Russian T-14 tank enters service after years of delay

By Dénes Albert
3 Min Read

Armata, the long-awaited, state-of-the-art Russian tank, has been confirmed to have entered service, the British Ministry of Defence announced on social media.

The Armata, also known as the T-14, was first unveiled at the Moscow military parade in 2015, but its entry into service was delayed for years after missing several target dates.

According to a statement from the Russian manufacturer in early March, the tank will not be deployed in Ukraine because it is too expensive to produce and replace.

British intelligence also says the tank has not yet been sent to the frontline, although it was reportedly seen in training drills as recently as 2022 when the Kremlin promised it would be deployed to warzones. According to the British assessment, they are reluctant to take that step because if such a state-of-the-art weapon was destroyed by the Ukrainians, it would be a huge loss of prestige. Moscow also claimed it would be very difficult to replace them when there are so few available.

Russian state media had earlier reported that the Armata had temporarily appeared and even fired on the Ukrainian front, Business Insider recalled. The Ukrainians have always denied this. The business news portal also pointed out that the situation is very similar to another high-tech Russian weapon, the fifth-generation Su-57 aircraft. There is little evidence that these have ever been deployed in Ukraine, and probably only from a fair distance, because they did not want to risk falling victim to Ukrainian air defenses or falling into NATO hands.

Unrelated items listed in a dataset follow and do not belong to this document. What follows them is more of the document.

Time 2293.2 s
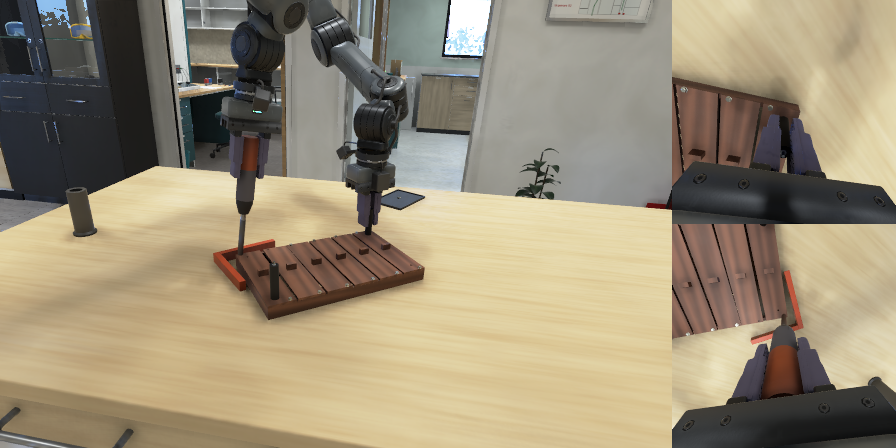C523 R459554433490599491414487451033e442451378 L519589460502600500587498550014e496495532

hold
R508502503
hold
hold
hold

The cost of the Armata is estimated at $5-9 million per unit.

The tank is equipped with state-of-the-art technology, including a 360-degree camera system, thermal and infrared targeting, a remote-controlled gun, radar-absorbing paint, and a multi-layer armor coating. It can be a serious challenge to Western tanks such as the Challenger-2, Leopard-2, and M1-Abrams, which are currently deployed in Ukraine.

However, no tank is invincible

The Ukrainians have repeatedly demonstrated during the war that they are capable of inflicting significant losses on the Russians, thanks in particular to Western anti-tank systems such as the Javelin. The Ukrainian Ministry of Defense recently shared video footage of what they claimed was the shooting down of four Russian tanks and two infantry fighting vehicles.